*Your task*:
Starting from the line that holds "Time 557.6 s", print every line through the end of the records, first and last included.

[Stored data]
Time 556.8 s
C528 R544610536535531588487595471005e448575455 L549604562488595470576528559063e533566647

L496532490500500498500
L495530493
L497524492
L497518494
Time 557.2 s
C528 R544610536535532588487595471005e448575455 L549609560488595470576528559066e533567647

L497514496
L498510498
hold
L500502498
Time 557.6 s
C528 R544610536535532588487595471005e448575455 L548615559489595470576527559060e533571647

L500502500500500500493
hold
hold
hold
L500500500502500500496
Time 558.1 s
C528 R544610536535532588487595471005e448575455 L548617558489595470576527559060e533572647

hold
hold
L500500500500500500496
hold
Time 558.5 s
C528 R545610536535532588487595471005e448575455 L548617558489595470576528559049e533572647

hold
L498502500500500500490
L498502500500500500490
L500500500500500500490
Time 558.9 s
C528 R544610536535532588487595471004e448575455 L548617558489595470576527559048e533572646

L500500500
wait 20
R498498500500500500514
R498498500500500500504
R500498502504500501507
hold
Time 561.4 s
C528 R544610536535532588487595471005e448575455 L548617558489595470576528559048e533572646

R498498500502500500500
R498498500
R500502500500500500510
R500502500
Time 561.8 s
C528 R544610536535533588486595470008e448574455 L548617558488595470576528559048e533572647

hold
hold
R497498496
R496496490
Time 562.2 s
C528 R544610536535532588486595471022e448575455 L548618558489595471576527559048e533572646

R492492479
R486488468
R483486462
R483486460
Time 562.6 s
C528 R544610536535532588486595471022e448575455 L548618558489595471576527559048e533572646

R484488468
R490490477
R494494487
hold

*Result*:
Time 557.6 s
C528 R544610536535532588487595471005e448575455 L548615559489595470576527559060e533571647

L500502500500500500493
hold
hold
hold
L500500500502500500496
Time 558.1 s
C528 R544610536535532588487595471005e448575455 L548617558489595470576527559060e533572647

hold
hold
L500500500500500500496
hold
Time 558.5 s
C528 R545610536535532588487595471005e448575455 L548617558489595470576528559049e533572647

hold
L498502500500500500490
L498502500500500500490
L500500500500500500490
Time 558.9 s
C528 R544610536535532588487595471004e448575455 L548617558489595470576527559048e533572646

L500500500
wait 20
R498498500500500500514
R498498500500500500504
R500498502504500501507
hold
Time 561.4 s
C528 R544610536535532588487595471005e448575455 L548617558489595470576528559048e533572646

R498498500502500500500
R498498500
R500502500500500500510
R500502500
Time 561.8 s
C528 R544610536535533588486595470008e448574455 L548617558488595470576528559048e533572647

hold
hold
R497498496
R496496490
Time 562.2 s
C528 R544610536535532588486595471022e448575455 L548618558489595471576527559048e533572646

R492492479
R486488468
R483486462
R483486460
Time 562.6 s
C528 R544610536535532588486595471022e448575455 L548618558489595471576527559048e533572646

R484488468
R490490477
R494494487
hold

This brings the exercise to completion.